News | Science advocates protest Harper government policies

Rally pushes for renewed emphasis on scientific research

To criticize the Harper administration’s alleged muzzling of federal scientists, and what demonstrators called an overall lack of evidence-based decision-making in the public policy arena, around 100 science advocates rallied in Montreal on Monday to “Stand Up for Science.”

Evidence for Democracy, a non-profit and non-partisan coalition of scientists and experts, organized “Stand Up for Science” rallies in cities across Canada. The rallies aim to increase public demand for science spending and the free dissemination of scientific knowledge, especially after the recent flurry of budget cuts to scientific institutions.

At the rally, signs bearing phrases such as “Use evidence to decide our future,” and “Children need fantasy, adults need evidence: bring it back!” were wielded by scientists, social justice group The Montreal Raging Grannies, and celebrity guests such as Marc Garneau, former Canadian astronaut and current Liberal Member of Parliament (MP), and Laurin Liu, former McGill student and current NDP MP.

The current federal government’s tactics hit especially close to home for Joelle Pelletier, a chemistry professor and biochemistry instructor at the Université de Montréal, who told The Daily that her laboratory work has been affected by budget cuts and gag orders.

“Budget cuts are atrocious because they prevent us from doing science,” said Pelletier. “But doing science and having it repressed – that is fundamentally worse and that is what I absolutely cannot condone.”

Science advocates have felt that Stephen Harper’s Conservative government has been at odds with the scientific community since his original election in 2006. As early as 2008, Environment Canada – the federal government agency responsible for researching and protecting the environment – implemented policies that limited federal scientists’ abilities to talk openly to the public about their work.

One notable example of budget cuts to scientific endeavours came in May 2012, when it was announced that federal funding was being withdrawn from the Experimental Lakes Area, even though it only cost $2 million. The move provoked outrage among both the scientific community and the general public.

Critics have also attacked Harper’s track record on tar sands and oil in Canada. In recent years, the federal government has pushed to create more pipelines, such as the Keystone XL pipeline. The Conservative government has also been accused of “green-washing” the oil sands – or, making them look more environmentally friendly than they are.

The 2012 Environmental Performance Index (EPI) rankings showed that Canada has dropped 25 positions on the EPI over the last 5 years, and is now on par with Mexico and Brazil – far below any European nation on the Index. Over the next 5 years, Canada’s position is expected to fall below another 25 to 30 nations.

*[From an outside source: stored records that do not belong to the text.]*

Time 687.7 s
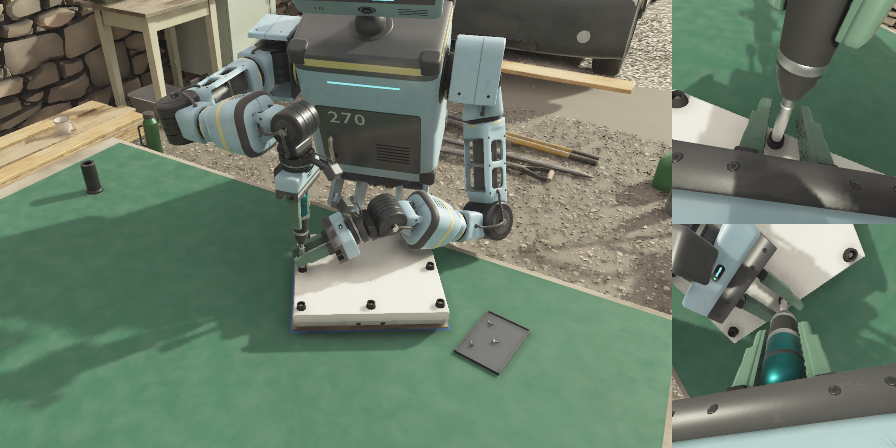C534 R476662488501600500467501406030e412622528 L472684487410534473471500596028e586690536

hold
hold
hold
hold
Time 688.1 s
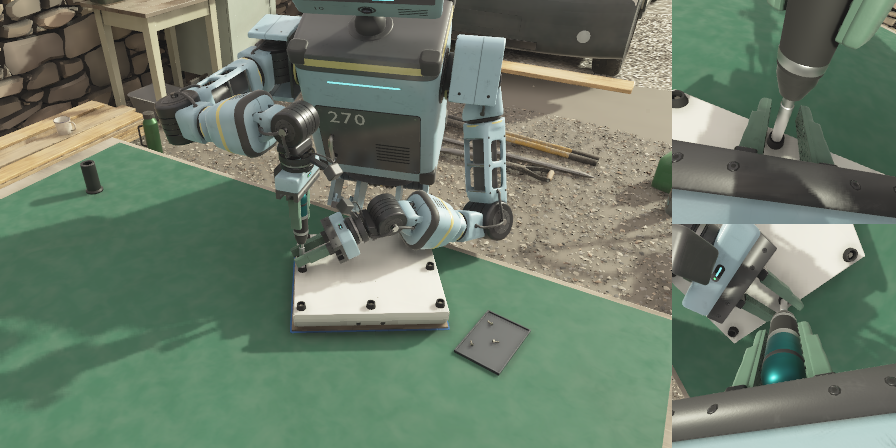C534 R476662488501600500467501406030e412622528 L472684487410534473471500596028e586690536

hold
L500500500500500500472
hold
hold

The dramatic drop in international environmental standing has been the subject of attention of scientists and the general public – most of whom expressed frustration over Canada’s mediocre performance.

In an interview with The Daily, “Stand Up for Science!” volunteer Stephanne Taylor, who is currently pursuing a PhD in McGill’s Department of Atmospheric and Oceanic Sciences, allocated most of the blame to governmental oversight.

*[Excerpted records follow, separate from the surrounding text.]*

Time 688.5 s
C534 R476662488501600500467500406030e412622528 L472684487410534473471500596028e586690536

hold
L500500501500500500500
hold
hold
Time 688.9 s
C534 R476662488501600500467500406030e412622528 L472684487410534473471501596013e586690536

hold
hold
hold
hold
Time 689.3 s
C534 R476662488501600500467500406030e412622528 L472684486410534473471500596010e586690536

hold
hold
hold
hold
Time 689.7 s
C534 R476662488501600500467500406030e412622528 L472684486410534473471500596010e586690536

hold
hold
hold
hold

“When your information does get out, in one way, shape, or form, the government is not listening to that information; they’re not basing their policy on the evidence,” says Taylor.

For many at the rally and critics of the Harper government’s policies on science, the restructuring of the National Research Council (NRC) is also cause for concern.

Pelletier pointed to the Harper government’s focus on applied instead of basic research, and expressed concern that this focus was an indication that the Harper government values the private investment sector over making headway with new research. She speculated that in 20 years, “There will be no advancements, no new technologies that will be able to feed into these applications,” which could severely diminish the scope of future Canadian research.

Taylor acknowledged that industrial projects were “economically viable and important,” but that the privatization of the NRC has gone too far in “consolidating the economic potential of this enormously robust, very successful national research center.”

Nancy Brown, a McGill graduate and a member of the advocacy group the Raging Grannies, shared a similar sentiment on Harper’s focus on commercial science.

“[Now] it’s about […] what can we develop that we can manufacture, that we can sell, that we can make money. That’s all they’re looking at,” said Brown. “The fundamental science that was once the domain of the National Research Council has been set aside.”

“I used to be proud to be Canadian,” said Pelletier, “but now it’s […] so embarrassing to admit.”